Dian Utoro Aji - detikNews
Kamis, 18 Feb 2021 14:12 WIB
Pohon keramat timpa petilasan Ratu Kalinyamat di Jepara
Pohon keramat timpa petilasan Ratu Kalinyamat di Jepara. (Foto: Dok Kades Tulakan)
Jepara -

Pohon winong keramat di petilasan Ratu Kalinyamat di Desa Tulakan, Kecamatan Donorojo, Kabupaten Jepara, Jawa Tengah, mendadak tumbang. Warga pun belum berani melakukan evakuasi pohon yang menimpa tempat pertapaan Ratu Kalinyamat tersebut.

"Ya memang betul pohon yang tumbang itu pohon Winong yang terletak di Petilasan pertapaan Ratu Kalinyamat," kata Kepala Desa Tulakan, Budi Sutrisno saat dihubungi detikcom lewat sambungan telepon, Kamis (18/2/2021).

Budi menuturkan pohon tumbang itu terjadi pada Rabu (17/2) kemarin sekitar pukul 06.00 WIB. Pohon yang dipercaya telah berusia ratusan tahun tersebut pun tumbang secara mendadak. "Rabu kemarin pukul 06.00 WIB," ujar dia.

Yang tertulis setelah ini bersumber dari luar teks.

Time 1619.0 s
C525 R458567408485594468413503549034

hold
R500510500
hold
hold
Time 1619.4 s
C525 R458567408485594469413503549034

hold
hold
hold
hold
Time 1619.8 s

Dia menjelaskan pohon keramat yang tumbang itu memiliki diameter 1,5 meter dan ketinggian pohon tumbang mencapai 8 meter. "Pohon jenisnya Winong usianya ratusan tahun, sudah lama. Diameter 1,5 meter pohonnya dan ketinggiannya ada 8 meter," papar dia.

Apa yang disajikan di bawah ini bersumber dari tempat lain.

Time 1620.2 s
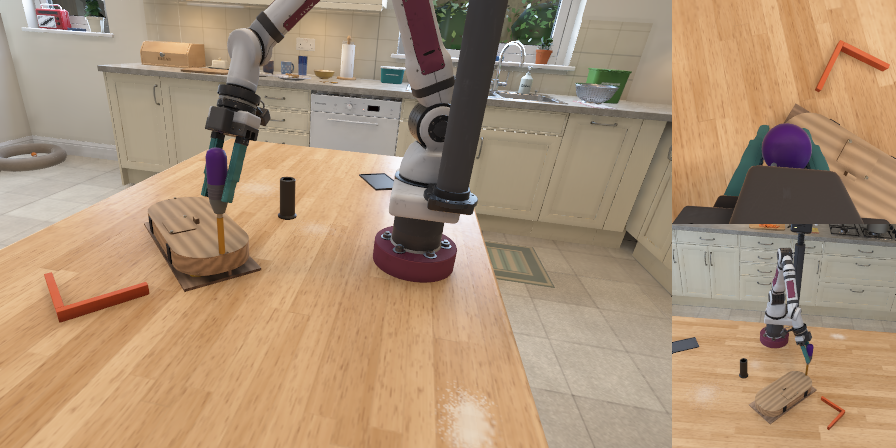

Budi menjelaskan pohon yang tumbang menimpa lokasi petilasan Ratu Kalinyamat. Konon lokasi tersebut sebagai lokasi pertapaan Ratu Kalinyamat saat tapa wuda (bertapa tanpa busana ketika terjadi konflik suksesi di akhir Kerajaan Demak).

"Posisi menimpa rumah atap petilasan Ratu Kalinyamat. Itu kan pertapa Ratu Kalinyamat saat tapa wuda dulu," terangnya.

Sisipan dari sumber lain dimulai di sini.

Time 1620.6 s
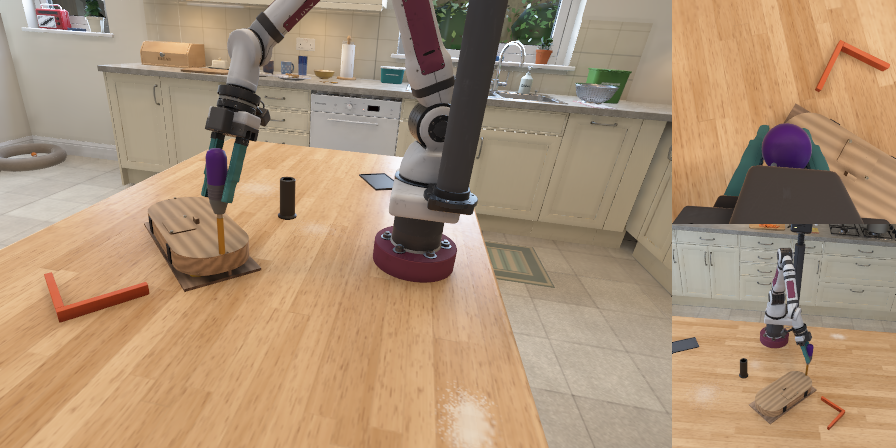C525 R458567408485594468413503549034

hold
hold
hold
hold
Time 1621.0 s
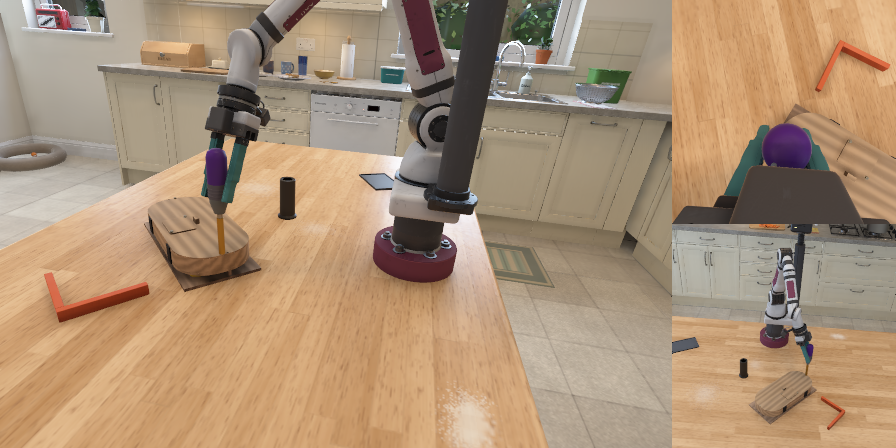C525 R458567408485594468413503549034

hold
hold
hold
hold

Pohon keramat timpa petilasan Ratu Kalinyamat di JeparaPohon keramat timpa petilasan Ratu Kalinyamat di Jepara. (Foto: Dok Kades Tulakan)

Budi menjelaskan saat ini pohon tersebut belum dilakukan evakuasi. Menurutnya hal itu karena warga banyak yang tidak berani, sedangkan dari pemerintah desa masih menunggu instruksi dari Bupati Jepara.

"Belum dievakuasi. Menunggu instruksi Bupati. Bupati meminta jangan dievakuasi dulu. Bupati sudah meninjau tadi pagi. Ini pohon digaris polisi," kata Budi.